He cannot look to the angels for help. Man and man alone is the guilty party, and it must be man who satisfies the Law.

          Should he search heaven and earth for a proper substitute there is not a single creature who can meet the

qualifications. God cannot absolutely pardon. He can only transfer the punishment to a substitute. He cannot set aside the law and its penalty. He can only redirect the penalty to an acceptable substitute.

          The sublime idea of the incarnation and death of the Son of God could only have originated in the mind of him who is wonderful in counsel and unseachable in his judgments.

In Isaiah 63:5 we read, “I looked, and there was no one to help, And I was astonished and there was no one to uphold; So My own arm brought salvation to Me, And My wrath upheld Me.

          We find the same thing in Revelation 5:1-10 where John sees the One seated on the throne of God holding in his hand a book sealed with seven seals and there was no one to open the book in heaven or on earth. And John wept profusely because there was no one until he was told to stop weeping because the lion of the tribe of Judah had prevailed to open the book.

          In Jesus Christ we find a perfect Savior, a blessed substitute and Mediator of God’s grace. Here is a kinsman who is able to endure the wrath of God and recover from the blow. He is able to fulfill all righteousness and in dying conquer death.

          Isaiah wrote: 1 Who has believed our message? And to whom has the arm of the LORD been revealed?
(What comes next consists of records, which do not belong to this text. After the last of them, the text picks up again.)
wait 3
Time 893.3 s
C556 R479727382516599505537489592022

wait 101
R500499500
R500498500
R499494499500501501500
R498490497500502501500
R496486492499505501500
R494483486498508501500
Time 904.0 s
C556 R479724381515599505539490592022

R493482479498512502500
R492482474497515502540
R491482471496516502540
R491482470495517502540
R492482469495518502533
2 For He grew up before Him like a tender shoot, And like a root out of parched ground; He has no stately form or majesty

  That we should look upon Him,

  Nor appearance that we should be attracted to Him. He was despised and forsaken of men, A man of sorrows and acquainted with grief;

  And like one from whom men hide their face He was despised, and we did not esteem Him.

4 Surely our griefs He Himself bore,

  And our sorrows He carried;

  Yet we ourselves esteemed Him stricken,   Smitten of God, and afflicted. 5  But He was pierced through for our transgressions,

  He was crushed for our iniquities;

  The chastening for our well-being fell upon Him, And by His scourging we are healed. 6 All of us like sheep have gone astray,

  Each of us has turned to his own way;     But the LORD has caused the iniquity of us all To fall on Him.

Isa. 53:1-6

    What we mean when we say that Christ died for our sins is that he alone could be and was the unique Savior. His death was and is utterly essential in order to satisfy the penal sanctions of the eternal and fixed law of God. Without the satisfactory substitutionary death of Jesus Christ there could be no remission of sins, no possibility of repentance and reconciliation.
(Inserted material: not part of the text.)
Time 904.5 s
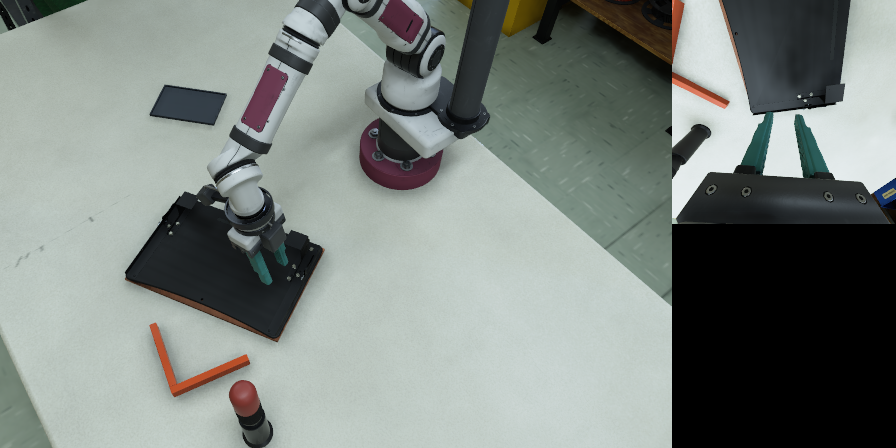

          The makes the cross of Jesus Christ central to Christianity. This is what is means in our text 13For He rescued us from the domain of darkness, and transferred us to the kingdom of His beloved Son, 14in whom we have redemption, the forgiveness of sins.20and through Him to reconcile all things to Himself, having made peace through the blood of His cross; through Him, I say, whether things on earth or things in heaven.

Winston Churchill paid a great tribute to the young men of the Royal Air Force who mounted up with wings as eagles and with their sheltering wings guarded the land they loved. He said, “Never in the history of mankind have so many owed so much to so few”

But when we think of the cross of Christ, and him who died on it, what we say is this: “Never in the history of the universe has mankind owned so much to one.”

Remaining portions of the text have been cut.